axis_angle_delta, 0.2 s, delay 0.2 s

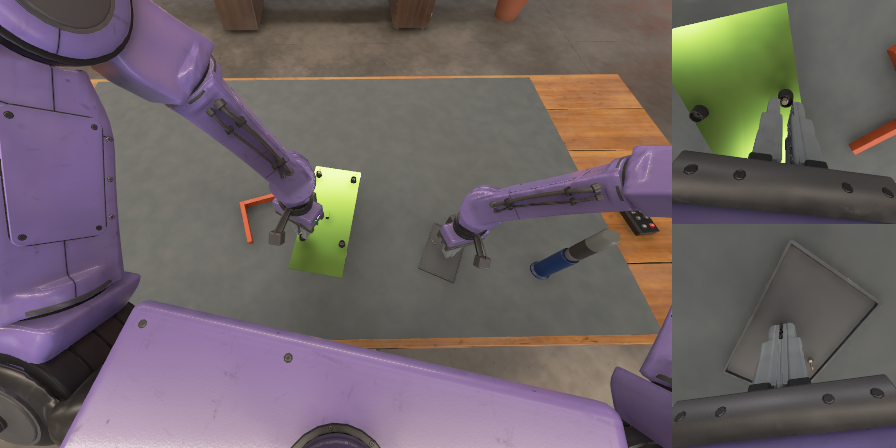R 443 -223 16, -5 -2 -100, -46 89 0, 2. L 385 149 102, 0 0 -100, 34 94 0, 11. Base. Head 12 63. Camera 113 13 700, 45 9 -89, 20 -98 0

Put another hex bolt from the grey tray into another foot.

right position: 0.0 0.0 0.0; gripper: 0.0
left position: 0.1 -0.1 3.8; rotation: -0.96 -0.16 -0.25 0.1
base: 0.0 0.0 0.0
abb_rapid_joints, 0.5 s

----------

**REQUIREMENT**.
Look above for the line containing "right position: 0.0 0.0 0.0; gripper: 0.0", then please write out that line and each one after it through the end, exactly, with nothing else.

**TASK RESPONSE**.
right position: 0.0 0.0 0.0; gripper: 0.0
left position: 0.1 -0.1 3.8; rotation: -0.96 -0.16 -0.25 0.1
base: 0.0 0.0 0.0
abb_rapid_joints, 0.5 s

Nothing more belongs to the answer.